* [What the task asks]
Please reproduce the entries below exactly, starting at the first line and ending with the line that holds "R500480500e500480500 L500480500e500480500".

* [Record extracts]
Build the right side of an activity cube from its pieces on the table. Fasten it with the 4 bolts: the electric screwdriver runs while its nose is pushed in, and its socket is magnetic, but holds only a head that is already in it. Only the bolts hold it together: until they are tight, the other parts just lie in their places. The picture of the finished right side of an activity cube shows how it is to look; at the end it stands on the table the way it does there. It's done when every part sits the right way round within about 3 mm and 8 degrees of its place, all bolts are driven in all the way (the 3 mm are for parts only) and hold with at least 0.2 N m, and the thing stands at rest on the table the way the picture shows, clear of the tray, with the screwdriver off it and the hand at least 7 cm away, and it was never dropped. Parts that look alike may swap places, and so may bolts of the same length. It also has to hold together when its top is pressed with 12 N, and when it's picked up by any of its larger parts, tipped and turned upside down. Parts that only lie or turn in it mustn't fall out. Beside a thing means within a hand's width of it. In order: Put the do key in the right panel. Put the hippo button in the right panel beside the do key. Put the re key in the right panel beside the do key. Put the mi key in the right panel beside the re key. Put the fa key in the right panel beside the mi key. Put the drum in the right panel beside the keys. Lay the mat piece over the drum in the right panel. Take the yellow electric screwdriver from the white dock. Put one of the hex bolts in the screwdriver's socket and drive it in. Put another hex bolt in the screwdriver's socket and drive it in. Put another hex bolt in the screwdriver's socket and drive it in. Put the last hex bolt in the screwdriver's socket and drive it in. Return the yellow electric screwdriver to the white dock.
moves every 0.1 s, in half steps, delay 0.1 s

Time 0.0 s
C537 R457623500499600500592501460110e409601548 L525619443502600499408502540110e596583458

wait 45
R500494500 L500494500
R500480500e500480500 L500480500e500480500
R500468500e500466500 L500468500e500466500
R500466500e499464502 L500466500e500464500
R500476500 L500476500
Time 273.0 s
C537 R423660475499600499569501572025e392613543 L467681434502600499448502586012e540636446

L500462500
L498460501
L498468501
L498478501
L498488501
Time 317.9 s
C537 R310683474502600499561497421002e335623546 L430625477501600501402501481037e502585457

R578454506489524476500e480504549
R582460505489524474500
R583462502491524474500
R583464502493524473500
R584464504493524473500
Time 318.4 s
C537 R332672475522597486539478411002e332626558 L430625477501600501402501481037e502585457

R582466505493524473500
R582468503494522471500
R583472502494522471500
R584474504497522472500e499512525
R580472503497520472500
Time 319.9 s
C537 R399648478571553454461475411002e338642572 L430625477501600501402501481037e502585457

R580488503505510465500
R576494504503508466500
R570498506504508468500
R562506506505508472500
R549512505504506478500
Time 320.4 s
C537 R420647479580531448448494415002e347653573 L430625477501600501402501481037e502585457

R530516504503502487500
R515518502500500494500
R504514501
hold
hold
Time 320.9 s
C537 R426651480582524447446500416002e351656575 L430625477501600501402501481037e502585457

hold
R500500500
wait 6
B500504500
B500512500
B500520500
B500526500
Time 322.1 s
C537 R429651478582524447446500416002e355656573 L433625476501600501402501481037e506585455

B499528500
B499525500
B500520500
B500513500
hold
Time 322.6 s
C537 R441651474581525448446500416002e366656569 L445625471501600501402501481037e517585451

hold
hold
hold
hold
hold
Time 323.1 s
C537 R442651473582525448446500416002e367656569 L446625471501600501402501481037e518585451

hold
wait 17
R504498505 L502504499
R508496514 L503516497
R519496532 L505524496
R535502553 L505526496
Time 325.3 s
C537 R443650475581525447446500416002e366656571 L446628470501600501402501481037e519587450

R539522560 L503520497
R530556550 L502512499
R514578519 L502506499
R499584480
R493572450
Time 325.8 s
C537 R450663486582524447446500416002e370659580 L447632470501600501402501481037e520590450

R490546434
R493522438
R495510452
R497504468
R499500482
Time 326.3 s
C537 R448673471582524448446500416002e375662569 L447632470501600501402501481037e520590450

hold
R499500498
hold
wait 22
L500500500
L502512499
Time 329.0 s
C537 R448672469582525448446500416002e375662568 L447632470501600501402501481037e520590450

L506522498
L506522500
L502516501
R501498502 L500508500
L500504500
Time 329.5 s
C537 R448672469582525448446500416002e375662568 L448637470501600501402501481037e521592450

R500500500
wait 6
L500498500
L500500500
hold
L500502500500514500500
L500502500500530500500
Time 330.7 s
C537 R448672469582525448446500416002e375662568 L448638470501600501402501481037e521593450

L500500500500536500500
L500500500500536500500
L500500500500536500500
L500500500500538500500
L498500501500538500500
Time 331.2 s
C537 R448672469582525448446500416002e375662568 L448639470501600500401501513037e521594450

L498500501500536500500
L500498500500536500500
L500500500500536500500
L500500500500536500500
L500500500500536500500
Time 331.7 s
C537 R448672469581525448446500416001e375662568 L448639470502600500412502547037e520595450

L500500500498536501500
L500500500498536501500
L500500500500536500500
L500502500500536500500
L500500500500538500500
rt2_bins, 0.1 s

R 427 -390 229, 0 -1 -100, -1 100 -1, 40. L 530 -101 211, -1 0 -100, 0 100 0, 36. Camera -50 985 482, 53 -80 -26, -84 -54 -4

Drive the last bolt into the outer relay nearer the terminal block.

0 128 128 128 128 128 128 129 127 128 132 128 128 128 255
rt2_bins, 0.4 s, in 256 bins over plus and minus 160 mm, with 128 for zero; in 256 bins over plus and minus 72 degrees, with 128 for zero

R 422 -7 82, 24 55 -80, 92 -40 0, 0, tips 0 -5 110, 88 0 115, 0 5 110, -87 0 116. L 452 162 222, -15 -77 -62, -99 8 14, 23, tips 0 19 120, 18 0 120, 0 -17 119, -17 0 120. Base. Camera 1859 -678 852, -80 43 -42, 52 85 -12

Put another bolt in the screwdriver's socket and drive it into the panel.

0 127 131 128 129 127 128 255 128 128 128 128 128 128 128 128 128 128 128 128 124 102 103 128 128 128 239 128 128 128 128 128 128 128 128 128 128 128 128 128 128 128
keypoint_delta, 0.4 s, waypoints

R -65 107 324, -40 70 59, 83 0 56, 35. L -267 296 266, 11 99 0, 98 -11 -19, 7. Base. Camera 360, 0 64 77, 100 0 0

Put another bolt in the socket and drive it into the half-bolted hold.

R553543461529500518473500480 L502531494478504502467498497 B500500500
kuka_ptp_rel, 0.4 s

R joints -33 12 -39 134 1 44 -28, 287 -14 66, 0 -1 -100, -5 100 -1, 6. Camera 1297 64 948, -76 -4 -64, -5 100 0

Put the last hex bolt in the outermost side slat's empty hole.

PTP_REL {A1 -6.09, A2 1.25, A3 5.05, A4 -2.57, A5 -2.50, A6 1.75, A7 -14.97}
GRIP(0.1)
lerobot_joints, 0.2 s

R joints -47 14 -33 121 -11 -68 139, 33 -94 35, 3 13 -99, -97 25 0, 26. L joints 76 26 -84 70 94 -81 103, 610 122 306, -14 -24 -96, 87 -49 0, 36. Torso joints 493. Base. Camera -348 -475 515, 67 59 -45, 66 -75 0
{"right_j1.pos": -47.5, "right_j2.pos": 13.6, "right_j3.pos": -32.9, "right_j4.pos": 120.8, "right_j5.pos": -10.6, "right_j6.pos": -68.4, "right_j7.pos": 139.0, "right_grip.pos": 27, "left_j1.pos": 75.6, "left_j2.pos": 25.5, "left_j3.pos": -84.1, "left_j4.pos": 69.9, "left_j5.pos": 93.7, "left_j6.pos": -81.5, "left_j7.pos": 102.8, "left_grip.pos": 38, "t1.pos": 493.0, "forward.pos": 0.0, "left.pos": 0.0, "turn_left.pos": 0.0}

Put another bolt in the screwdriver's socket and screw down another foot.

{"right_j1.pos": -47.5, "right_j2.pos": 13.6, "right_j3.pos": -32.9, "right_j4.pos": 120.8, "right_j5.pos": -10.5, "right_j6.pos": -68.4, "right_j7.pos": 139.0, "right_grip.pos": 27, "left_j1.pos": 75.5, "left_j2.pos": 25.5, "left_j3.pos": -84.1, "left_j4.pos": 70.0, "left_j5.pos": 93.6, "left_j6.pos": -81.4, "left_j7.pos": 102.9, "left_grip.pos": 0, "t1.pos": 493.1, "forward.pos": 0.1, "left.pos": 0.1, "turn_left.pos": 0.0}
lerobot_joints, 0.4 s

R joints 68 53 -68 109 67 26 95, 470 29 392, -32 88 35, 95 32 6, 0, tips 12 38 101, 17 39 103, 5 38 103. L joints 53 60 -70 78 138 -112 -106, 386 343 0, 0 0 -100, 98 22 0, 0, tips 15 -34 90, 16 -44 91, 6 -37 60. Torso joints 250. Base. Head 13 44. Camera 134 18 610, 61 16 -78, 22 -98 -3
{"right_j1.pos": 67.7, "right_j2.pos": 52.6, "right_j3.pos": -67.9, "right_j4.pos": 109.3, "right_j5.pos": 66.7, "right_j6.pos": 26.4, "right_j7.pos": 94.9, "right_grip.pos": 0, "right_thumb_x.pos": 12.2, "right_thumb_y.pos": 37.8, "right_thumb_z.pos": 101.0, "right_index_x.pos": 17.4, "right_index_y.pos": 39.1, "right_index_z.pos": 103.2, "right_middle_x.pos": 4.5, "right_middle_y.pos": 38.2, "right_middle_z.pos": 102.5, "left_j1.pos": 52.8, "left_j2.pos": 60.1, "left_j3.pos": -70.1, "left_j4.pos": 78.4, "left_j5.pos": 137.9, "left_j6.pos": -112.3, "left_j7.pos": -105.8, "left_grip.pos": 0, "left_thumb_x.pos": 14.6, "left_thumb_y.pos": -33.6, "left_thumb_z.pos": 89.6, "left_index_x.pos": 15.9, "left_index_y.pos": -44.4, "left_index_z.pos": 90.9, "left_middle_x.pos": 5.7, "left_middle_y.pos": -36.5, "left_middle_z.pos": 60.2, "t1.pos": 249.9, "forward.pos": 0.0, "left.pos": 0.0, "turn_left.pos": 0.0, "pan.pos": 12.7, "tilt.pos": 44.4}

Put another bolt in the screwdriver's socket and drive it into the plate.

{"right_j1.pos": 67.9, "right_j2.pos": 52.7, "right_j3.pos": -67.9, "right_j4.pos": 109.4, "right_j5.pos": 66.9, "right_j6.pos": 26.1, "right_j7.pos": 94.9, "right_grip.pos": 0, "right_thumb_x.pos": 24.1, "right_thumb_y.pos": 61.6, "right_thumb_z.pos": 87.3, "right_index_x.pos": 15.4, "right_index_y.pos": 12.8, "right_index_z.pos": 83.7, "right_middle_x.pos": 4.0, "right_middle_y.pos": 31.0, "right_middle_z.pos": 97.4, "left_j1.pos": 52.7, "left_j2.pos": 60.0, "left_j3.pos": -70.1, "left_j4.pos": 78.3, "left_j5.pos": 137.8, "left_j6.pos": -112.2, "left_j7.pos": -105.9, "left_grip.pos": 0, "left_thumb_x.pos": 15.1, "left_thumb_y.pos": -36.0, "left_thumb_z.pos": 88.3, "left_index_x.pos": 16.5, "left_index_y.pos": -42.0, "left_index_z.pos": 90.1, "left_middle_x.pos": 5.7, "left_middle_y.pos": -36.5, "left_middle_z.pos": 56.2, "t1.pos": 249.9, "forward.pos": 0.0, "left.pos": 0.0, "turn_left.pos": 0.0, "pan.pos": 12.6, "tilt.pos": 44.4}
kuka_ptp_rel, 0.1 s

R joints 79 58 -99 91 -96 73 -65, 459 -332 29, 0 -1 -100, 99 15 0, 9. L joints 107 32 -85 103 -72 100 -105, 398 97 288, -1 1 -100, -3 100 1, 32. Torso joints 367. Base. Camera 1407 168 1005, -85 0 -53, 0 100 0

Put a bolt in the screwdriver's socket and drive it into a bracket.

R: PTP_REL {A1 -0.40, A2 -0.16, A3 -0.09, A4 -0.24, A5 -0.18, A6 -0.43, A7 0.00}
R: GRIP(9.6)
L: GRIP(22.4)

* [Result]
Build the right side of an activity cube from its pieces on the table. Fasten it with the 4 bolts: the electric screwdriver runs while its nose is pushed in, and its socket is magnetic, but holds only a head that is already in it. Only the bolts hold it together: until they are tight, the other parts just lie in their places. The picture of the finished right side of an activity cube shows how it is to look; at the end it stands on the table the way it does there. It's done when every part sits the right way round within about 3 mm and 8 degrees of its place, all bolts are driven in all the way (the 3 mm are for parts only) and hold with at least 0.2 N m, and the thing stands at rest on the table the way the picture shows, clear of the tray, with the screwdriver off it and the hand at least 7 cm away, and it was never dropped. Parts that look alike may swap places, and so may bolts of the same length. It also has to hold together when its top is pressed with 12 N, and when it's picked up by any of its larger parts, tipped and turned upside down. Parts that only lie or turn in it mustn't fall out. Beside a thing means within a hand's width of it. In order: Put the do key in the right panel. Put the hippo button in the right panel beside the do key. Put the re key in the right panel beside the do key. Put the mi key in the right panel beside the re key. Put the fa key in the right panel beside the mi key. Put the drum in the right panel beside the keys. Lay the mat piece over the drum in the right panel. Take the yellow electric screwdriver from the white dock. Put one of the hex bolts in the screwdriver's socket and drive it in. Put another hex bolt in the screwdriver's socket and drive it in. Put another hex bolt in the screwdriver's socket and drive it in. Put the last hex bolt in the screwdriver's socket and drive it in. Return the yellow electric screwdriver to the white dock.
moves every 0.1 s, in half steps, delay 0.1 s

Time 0.0 s
C537 R457623500499600500592501460110e409601548 L525619443502600499408502540110e596583458

wait 45
R500494500 L500494500
R500480500e500480500 L500480500e500480500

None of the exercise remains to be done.